Christine shouted. She sobbed, staring up into her father's face. "Daddy, there was a knife stuck into his eye right through the other side of his head!"

"Oh, God," said Beck, a coldness passing through him as he pulled his daughter closer.

When Jacob Beck had thanked the policeman and saw him out, he returned to find Mary still standing rigid in the doorway.

"Tell your father what you told me," she said to Christine.

Beck went to her, and Christine let him rock her in his arms before she stiffened. When she looked at him, her eyes were hard. "Billy had a fight with Danny French in the school yard today."

"Christine—"

"The boy is evil, Jacob," Mary said from her spot in the doorway. Her gaze was level, her voice quiet and assured. "He killed that old man in the park, and he killed Danny French. He killed Allie Kramer. The other mysterious suicides in the paper—he murdered them all. He'll kill us, too."

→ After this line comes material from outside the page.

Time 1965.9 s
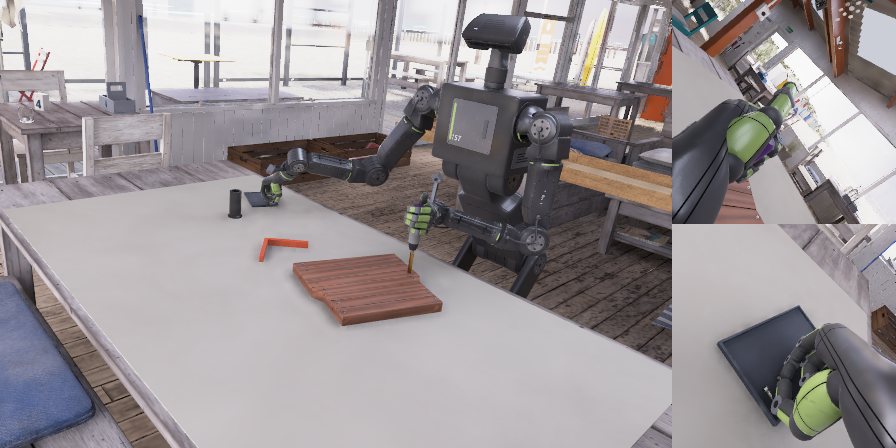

She looked at her husband with a calm conviction that turned Beck's insides icy. "Billy Potter is Satan, Jacob." Her eyes were hard as stones when she next spoke.

"God will tell me what to do."

23
 

Emily Potter made it to Tulsa. At Tulsa, where they had a half-hour stopover, she wandered restlessly from the train station into the sunlight. The sun hurt her eyes. She shaded them with her hand, and walked until she found a main street. Proceeding to one end, she did not find what she was looking for, so she retraced her steps, checking with her eyes the shops across the street, and walked the other way.

At the near end of the street, near a highway overpass, she found what she sought. Only then did she tell herself that this was what she was looking for. I'll put it away, she thought, and I won't look at it. I'll give it to Reverend Beck.

There was a little bell over the door that jangled as she went in. For a brief moment she was blinded, her eyes still used to the bright daylight outside. Also, she was confused. It had been a long time.

But it all came back to her. There were bottles set in familiar rows along one wall. She went to one with a label she knew and lifted it from its shelf and brought it to the counter. She checked her watch. In ten minutes the train would leave.

The store proprietor seemed in no hurry to wait on her. He was dusting a line of liter Chablis bottles in the back. He hummed to himself. The counter had a green mat on it, the kind that was made of textured rubber so things wouldn't slip off.

She was about to clear her throat when the proprietor turned and saw her. "Be right with you!" he said brightly. He continued his dusting for a moment longer, then tucked his duster into his belt and shuffled over to the counter. She saw that there was something wrong with his legs—one was shorter than the other and he moved with an unconscious grimace each time he took a step.

"Just this, please," she said when he had reached the back of the counter, knowing that if she did not say that, he would ask her what else she wanted. He looked like the kind of man who would say that, then go on to the weather and maybe politics before getting around to telling her about a wonderful red wine that had just come in from Uruguay. He looked like the kind of man that went into barbershops and stayed there all day when he wasn't working, talking and talking.

"You know—" the storekeeper began. She repeated, "Just this, please."

He shrugged and took her twenty-dollar bill, ringing up the sale on an old wooden cash register. The drawer didn't open, and he clucked and banged the side of it. It still didn't open. She looked at her watch and saw that there were only five minutes until the train left. She didn't want to miss it and be stuck here. She said, "That'll be fine," and took the bottle, tucking it into her shoulder bag. At the doorway, as the little bell tinkled above her, she heard the proprietor call out behind her, "Miss, your change!" as the cash-register drawer opened with an old, muffled
ding
.

She went back out into the sunshine, again holding her hand over her eyes.
Such a long time,
she thought.
So long.
As she walked briskly toward the train station she felt the hard bottle hitting against her side through the shoulder bag. She took the bottle out and held it tightly under her arm.